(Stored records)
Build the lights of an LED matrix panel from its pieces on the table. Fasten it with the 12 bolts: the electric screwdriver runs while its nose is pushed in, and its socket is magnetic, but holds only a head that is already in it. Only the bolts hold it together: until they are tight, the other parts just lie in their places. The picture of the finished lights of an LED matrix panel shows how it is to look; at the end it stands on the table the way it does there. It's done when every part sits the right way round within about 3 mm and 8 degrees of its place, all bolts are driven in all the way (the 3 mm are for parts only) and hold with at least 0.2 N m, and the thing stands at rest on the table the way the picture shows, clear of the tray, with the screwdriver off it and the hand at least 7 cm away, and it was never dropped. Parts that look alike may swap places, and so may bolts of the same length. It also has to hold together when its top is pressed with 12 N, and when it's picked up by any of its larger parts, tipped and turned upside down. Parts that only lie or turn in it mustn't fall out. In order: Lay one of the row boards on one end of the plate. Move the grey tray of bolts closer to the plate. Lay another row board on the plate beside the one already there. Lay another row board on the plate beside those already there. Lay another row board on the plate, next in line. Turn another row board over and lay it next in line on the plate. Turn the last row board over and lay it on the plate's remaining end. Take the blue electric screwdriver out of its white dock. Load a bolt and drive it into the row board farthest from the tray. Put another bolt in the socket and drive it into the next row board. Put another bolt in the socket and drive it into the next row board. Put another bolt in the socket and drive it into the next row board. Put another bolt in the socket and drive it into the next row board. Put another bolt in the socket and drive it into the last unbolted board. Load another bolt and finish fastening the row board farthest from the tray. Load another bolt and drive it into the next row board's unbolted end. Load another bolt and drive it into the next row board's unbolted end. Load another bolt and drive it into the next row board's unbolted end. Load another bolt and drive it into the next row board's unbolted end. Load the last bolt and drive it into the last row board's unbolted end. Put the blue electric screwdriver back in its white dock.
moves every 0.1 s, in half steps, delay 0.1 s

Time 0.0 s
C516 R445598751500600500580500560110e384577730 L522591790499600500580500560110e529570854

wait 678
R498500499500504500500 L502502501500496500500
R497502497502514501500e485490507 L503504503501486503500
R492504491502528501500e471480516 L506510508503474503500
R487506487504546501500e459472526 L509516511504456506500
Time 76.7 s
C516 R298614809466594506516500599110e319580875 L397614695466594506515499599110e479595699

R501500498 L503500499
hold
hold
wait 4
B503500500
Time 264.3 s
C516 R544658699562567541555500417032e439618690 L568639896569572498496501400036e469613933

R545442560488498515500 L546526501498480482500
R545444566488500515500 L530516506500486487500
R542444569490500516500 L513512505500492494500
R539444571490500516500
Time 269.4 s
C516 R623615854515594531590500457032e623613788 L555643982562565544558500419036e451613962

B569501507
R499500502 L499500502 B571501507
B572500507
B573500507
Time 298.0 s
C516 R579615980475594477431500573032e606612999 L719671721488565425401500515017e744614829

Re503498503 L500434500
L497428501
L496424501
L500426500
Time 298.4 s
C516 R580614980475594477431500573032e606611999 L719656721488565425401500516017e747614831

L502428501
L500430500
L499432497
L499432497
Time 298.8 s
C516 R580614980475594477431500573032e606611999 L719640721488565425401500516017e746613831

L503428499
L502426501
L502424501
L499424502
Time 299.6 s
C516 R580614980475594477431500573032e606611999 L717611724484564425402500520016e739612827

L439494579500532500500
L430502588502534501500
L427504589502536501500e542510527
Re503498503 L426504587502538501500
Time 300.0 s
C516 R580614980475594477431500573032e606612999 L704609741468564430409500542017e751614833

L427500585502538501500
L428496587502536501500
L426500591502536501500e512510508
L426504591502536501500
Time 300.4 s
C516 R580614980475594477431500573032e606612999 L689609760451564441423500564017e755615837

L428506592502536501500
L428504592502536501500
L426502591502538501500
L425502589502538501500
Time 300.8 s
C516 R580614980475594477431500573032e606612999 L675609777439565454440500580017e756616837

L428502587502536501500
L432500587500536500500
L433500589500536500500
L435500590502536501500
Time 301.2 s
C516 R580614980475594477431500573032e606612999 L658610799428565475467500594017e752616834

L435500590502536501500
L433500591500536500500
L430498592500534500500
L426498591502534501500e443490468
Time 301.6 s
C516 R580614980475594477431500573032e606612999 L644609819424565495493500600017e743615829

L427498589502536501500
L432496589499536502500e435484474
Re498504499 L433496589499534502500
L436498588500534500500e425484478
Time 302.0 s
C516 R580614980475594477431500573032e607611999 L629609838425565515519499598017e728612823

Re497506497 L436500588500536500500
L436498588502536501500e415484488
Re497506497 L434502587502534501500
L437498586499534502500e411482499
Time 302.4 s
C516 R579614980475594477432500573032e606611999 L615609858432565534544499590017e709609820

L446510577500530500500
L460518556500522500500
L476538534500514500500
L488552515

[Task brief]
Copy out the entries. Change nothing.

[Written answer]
Build the lights of an LED matrix panel from its pieces on the table. Fasten it with the 12 bolts: the electric screwdriver runs while its nose is pushed in, and its socket is magnetic, but holds only a head that is already in it. Only the bolts hold it together: until they are tight, the other parts just lie in their places. The picture of the finished lights of an LED matrix panel shows how it is to look; at the end it stands on the table the way it does there. It's done when every part sits the right way round within about 3 mm and 8 degrees of its place, all bolts are driven in all the way (the 3 mm are for parts only) and hold with at least 0.2 N m, and the thing stands at rest on the table the way the picture shows, clear of the tray, with the screwdriver off it and the hand at least 7 cm away, and it was never dropped. Parts that look alike may swap places, and so may bolts of the same length. It also has to hold together when its top is pressed with 12 N, and when it's picked up by any of its larger parts, tipped and turned upside down. Parts that only lie or turn in it mustn't fall out. In order: Lay one of the row boards on one end of the plate. Move the grey tray of bolts closer to the plate. Lay another row board on the plate beside the one already there. Lay another row board on the plate beside those already there. Lay another row board on the plate, next in line. Turn another row board over and lay it next in line on the plate. Turn the last row board over and lay it on the plate's remaining end. Take the blue electric screwdriver out of its white dock. Load a bolt and drive it into the row board farthest from the tray. Put another bolt in the socket and drive it into the next row board. Put another bolt in the socket and drive it into the next row board. Put another bolt in the socket and drive it into the next row board. Put another bolt in the socket and drive it into the next row board. Put another bolt in the socket and drive it into the last unbolted board. Load another bolt and finish fastening the row board farthest from the tray. Load another bolt and drive it into the next row board's unbolted end. Load another bolt and drive it into the next row board's unbolted end. Load another bolt and drive it into the next row board's unbolted end. Load another bolt and drive it into the next row board's unbolted end. Load the last bolt and drive it into the last row board's unbolted end. Put the blue electric screwdriver back in its white dock.
moves every 0.1 s, in half steps, delay 0.1 s

Time 0.0 s
C516 R445598751500600500580500560110e384577730 L522591790499600500580500560110e529570854

wait 678
R498500499500504500500 L502502501500496500500
R497502497502514501500e485490507 L503504503501486503500
R492504491502528501500e471480516 L506510508503474503500
R487506487504546501500e459472526 L509516511504456506500
Time 76.7 s
C516 R298614809466594506516500599110e319580875 L397614695466594506515499599110e479595699

R501500498 L503500499
hold
hold
wait 4
B503500500
Time 264.3 s
C516 R544658699562567541555500417032e439618690 L568639896569572498496501400036e469613933

R545442560488498515500 L546526501498480482500
R545444566488500515500 L530516506500486487500
R542444569490500516500 L513512505500492494500
R539444571490500516500
Time 269.4 s
C516 R623615854515594531590500457032e623613788 L555643982562565544558500419036e451613962

B569501507
R499500502 L499500502 B571501507
B572500507
B573500507
Time 298.0 s
C516 R579615980475594477431500573032e606612999 L719671721488565425401500515017e744614829

Re503498503 L500434500
L497428501
L496424501
L500426500
Time 298.4 s
C516 R580614980475594477431500573032e606611999 L719656721488565425401500516017e747614831

L502428501
L500430500
L499432497
L499432497
Time 298.8 s
C516 R580614980475594477431500573032e606611999 L719640721488565425401500516017e746613831

L503428499
L502426501
L502424501
L499424502
Time 299.6 s
C516 R580614980475594477431500573032e606611999 L717611724484564425402500520016e739612827

L439494579500532500500
L430502588502534501500
L427504589502536501500e542510527
Re503498503 L426504587502538501500
Time 300.0 s
C516 R580614980475594477431500573032e606612999 L704609741468564430409500542017e751614833

L427500585502538501500
L428496587502536501500
L426500591502536501500e512510508
L426504591502536501500
Time 300.4 s
C516 R580614980475594477431500573032e606612999 L689609760451564441423500564017e755615837

L428506592502536501500
L428504592502536501500
L426502591502538501500
L425502589502538501500
Time 300.8 s
C516 R580614980475594477431500573032e606612999 L675609777439565454440500580017e756616837

L428502587502536501500
L432500587500536500500
L433500589500536500500
L435500590502536501500
Time 301.2 s
C516 R580614980475594477431500573032e606612999 L658610799428565475467500594017e752616834

L435500590502536501500
L433500591500536500500
L430498592500534500500
L426498591502534501500e443490468
Time 301.6 s
C516 R580614980475594477431500573032e606612999 L644609819424565495493500600017e743615829

L427498589502536501500
L432496589499536502500e435484474
Re498504499 L433496589499534502500
L436498588500534500500e425484478
Time 302.0 s
C516 R580614980475594477431500573032e607611999 L629609838425565515519499598017e728612823

Re497506497 L436500588500536500500
L436498588502536501500e415484488
Re497506497 L434502587502534501500
L437498586499534502500e411482499
Time 302.4 s
C516 R579614980475594477432500573032e606611999 L615609858432565534544499590017e709609820

L446510577500530500500
L460518556500522500500
L476538534500514500500
L488552515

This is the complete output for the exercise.